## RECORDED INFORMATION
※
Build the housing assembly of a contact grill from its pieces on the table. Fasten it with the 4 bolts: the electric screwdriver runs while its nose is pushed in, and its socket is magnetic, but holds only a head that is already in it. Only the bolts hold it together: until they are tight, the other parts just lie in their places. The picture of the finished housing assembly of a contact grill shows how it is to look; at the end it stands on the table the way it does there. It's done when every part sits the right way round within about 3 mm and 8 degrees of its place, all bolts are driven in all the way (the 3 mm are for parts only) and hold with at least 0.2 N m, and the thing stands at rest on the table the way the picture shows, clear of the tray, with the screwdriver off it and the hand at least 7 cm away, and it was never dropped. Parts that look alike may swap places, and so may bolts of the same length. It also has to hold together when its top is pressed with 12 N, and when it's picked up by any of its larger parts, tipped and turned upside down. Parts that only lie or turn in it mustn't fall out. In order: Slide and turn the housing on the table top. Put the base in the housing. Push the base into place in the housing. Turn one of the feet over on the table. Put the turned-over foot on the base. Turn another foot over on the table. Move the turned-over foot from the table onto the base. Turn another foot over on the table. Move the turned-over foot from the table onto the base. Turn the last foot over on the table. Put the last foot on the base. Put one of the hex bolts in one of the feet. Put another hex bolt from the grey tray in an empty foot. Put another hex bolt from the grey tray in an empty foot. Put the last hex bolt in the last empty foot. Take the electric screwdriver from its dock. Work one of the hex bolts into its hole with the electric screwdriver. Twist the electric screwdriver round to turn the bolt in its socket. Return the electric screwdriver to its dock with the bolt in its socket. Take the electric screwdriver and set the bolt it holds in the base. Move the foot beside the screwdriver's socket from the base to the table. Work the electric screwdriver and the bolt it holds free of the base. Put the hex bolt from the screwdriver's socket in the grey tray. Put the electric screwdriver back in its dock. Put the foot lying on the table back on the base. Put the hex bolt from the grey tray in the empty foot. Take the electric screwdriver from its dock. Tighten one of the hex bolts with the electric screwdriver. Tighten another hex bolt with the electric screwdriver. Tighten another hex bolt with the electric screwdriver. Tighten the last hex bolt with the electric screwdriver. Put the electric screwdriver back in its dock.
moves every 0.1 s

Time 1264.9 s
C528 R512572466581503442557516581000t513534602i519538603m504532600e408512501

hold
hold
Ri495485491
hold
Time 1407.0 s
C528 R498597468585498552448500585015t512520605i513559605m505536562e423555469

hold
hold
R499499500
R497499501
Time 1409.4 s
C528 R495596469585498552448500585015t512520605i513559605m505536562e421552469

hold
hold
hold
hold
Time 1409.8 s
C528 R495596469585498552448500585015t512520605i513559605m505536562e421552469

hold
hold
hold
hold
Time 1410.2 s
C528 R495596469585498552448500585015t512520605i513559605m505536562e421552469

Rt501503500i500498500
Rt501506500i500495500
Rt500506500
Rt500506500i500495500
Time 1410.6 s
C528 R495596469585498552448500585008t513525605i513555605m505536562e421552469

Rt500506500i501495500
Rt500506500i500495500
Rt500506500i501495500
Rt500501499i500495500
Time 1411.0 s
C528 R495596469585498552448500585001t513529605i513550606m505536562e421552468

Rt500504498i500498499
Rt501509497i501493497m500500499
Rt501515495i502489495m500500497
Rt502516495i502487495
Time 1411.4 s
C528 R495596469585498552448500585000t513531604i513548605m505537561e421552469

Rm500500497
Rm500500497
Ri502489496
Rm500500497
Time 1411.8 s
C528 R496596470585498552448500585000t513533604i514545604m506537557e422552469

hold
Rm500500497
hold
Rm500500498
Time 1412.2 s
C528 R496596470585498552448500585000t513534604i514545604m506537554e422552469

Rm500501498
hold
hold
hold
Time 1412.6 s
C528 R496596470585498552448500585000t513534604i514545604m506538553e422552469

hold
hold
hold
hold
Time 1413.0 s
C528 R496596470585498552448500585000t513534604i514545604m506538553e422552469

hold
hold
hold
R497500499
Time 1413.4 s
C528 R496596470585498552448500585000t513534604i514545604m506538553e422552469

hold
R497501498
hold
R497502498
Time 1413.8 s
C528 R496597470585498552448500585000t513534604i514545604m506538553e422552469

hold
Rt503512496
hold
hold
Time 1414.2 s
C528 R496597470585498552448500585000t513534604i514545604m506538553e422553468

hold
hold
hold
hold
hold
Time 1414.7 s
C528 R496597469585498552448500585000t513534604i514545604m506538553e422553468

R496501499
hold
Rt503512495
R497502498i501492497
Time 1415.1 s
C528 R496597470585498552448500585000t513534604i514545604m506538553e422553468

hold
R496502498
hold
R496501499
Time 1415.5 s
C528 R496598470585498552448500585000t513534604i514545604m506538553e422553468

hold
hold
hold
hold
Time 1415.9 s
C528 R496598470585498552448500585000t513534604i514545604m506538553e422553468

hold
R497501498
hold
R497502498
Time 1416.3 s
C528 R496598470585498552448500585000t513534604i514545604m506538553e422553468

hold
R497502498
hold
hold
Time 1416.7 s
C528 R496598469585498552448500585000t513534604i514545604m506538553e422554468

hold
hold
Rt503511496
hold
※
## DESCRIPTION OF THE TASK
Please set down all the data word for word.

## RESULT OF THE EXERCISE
Build the housing assembly of a contact grill from its pieces on the table. Fasten it with the 4 bolts: the electric screwdriver runs while its nose is pushed in, and its socket is magnetic, but holds only a head that is already in it. Only the bolts hold it together: until they are tight, the other parts just lie in their places. The picture of the finished housing assembly of a contact grill shows how it is to look; at the end it stands on the table the way it does there. It's done when every part sits the right way round within about 3 mm and 8 degrees of its place, all bolts are driven in all the way (the 3 mm are for parts only) and hold with at least 0.2 N m, and the thing stands at rest on the table the way the picture shows, clear of the tray, with the screwdriver off it and the hand at least 7 cm away, and it was never dropped. Parts that look alike may swap places, and so may bolts of the same length. It also has to hold together when its top is pressed with 12 N, and when it's picked up by any of its larger parts, tipped and turned upside down. Parts that only lie or turn in it mustn't fall out. In order: Slide and turn the housing on the table top. Put the base in the housing. Push the base into place in the housing. Turn one of the feet over on the table. Put the turned-over foot on the base. Turn another foot over on the table. Move the turned-over foot from the table onto the base. Turn another foot over on the table. Move the turned-over foot from the table onto the base. Turn the last foot over on the table. Put the last foot on the base. Put one of the hex bolts in one of the feet. Put another hex bolt from the grey tray in an empty foot. Put another hex bolt from the grey tray in an empty foot. Put the last hex bolt in the last empty foot. Take the electric screwdriver from its dock. Work one of the hex bolts into its hole with the electric screwdriver. Twist the electric screwdriver round to turn the bolt in its socket. Return the electric screwdriver to its dock with the bolt in its socket. Take the electric screwdriver and set the bolt it holds in the base. Move the foot beside the screwdriver's socket from the base to the table. Work the electric screwdriver and the bolt it holds free of the base. Put the hex bolt from the screwdriver's socket in the grey tray. Put the electric screwdriver back in its dock. Put the foot lying on the table back on the base. Put the hex bolt from the grey tray in the empty foot. Take the electric screwdriver from its dock. Tighten one of the hex bolts with the electric screwdriver. Tighten another hex bolt with the electric screwdriver. Tighten another hex bolt with the electric screwdriver. Tighten the last hex bolt with the electric screwdriver. Put the electric screwdriver back in its dock.
moves every 0.1 s

Time 1264.9 s
C528 R512572466581503442557516581000t513534602i519538603m504532600e408512501

hold
hold
Ri495485491
hold
Time 1407.0 s
C528 R498597468585498552448500585015t512520605i513559605m505536562e423555469

hold
hold
R499499500
R497499501
Time 1409.4 s
C528 R495596469585498552448500585015t512520605i513559605m505536562e421552469

hold
hold
hold
hold
Time 1409.8 s
C528 R495596469585498552448500585015t512520605i513559605m505536562e421552469

hold
hold
hold
hold
Time 1410.2 s
C528 R495596469585498552448500585015t512520605i513559605m505536562e421552469

Rt501503500i500498500
Rt501506500i500495500
Rt500506500
Rt500506500i500495500
Time 1410.6 s
C528 R495596469585498552448500585008t513525605i513555605m505536562e421552469

Rt500506500i501495500
Rt500506500i500495500
Rt500506500i501495500
Rt500501499i500495500
Time 1411.0 s
C528 R495596469585498552448500585001t513529605i513550606m505536562e421552468

Rt500504498i500498499
Rt501509497i501493497m500500499
Rt501515495i502489495m500500497
Rt502516495i502487495
Time 1411.4 s
C528 R495596469585498552448500585000t513531604i513548605m505537561e421552469

Rm500500497
Rm500500497
Ri502489496
Rm500500497
Time 1411.8 s
C528 R496596470585498552448500585000t513533604i514545604m506537557e422552469

hold
Rm500500497
hold
Rm500500498
Time 1412.2 s
C528 R496596470585498552448500585000t513534604i514545604m506537554e422552469

Rm500501498
hold
hold
hold
Time 1412.6 s
C528 R496596470585498552448500585000t513534604i514545604m506538553e422552469

hold
hold
hold
hold
Time 1413.0 s
C528 R496596470585498552448500585000t513534604i514545604m506538553e422552469

hold
hold
hold
R497500499
Time 1413.4 s
C528 R496596470585498552448500585000t513534604i514545604m506538553e422552469

hold
R497501498
hold
R497502498
Time 1413.8 s
C528 R496597470585498552448500585000t513534604i514545604m506538553e422552469

hold
Rt503512496
hold
hold
Time 1414.2 s
C528 R496597470585498552448500585000t513534604i514545604m506538553e422553468

hold
hold
hold
hold
hold
Time 1414.7 s
C528 R496597469585498552448500585000t513534604i514545604m506538553e422553468

R496501499
hold
Rt503512495
R497502498i501492497
Time 1415.1 s
C528 R496597470585498552448500585000t513534604i514545604m506538553e422553468

hold
R496502498
hold
R496501499
Time 1415.5 s
C528 R496598470585498552448500585000t513534604i514545604m506538553e422553468

hold
hold
hold
hold
Time 1415.9 s
C528 R496598470585498552448500585000t513534604i514545604m506538553e422553468

hold
R497501498
hold
R497502498
Time 1416.3 s
C528 R496598470585498552448500585000t513534604i514545604m506538553e422553468

hold
R497502498
hold
hold
Time 1416.7 s
C528 R496598469585498552448500585000t513534604i514545604m506538553e422554468

hold
hold
Rt503511496
hold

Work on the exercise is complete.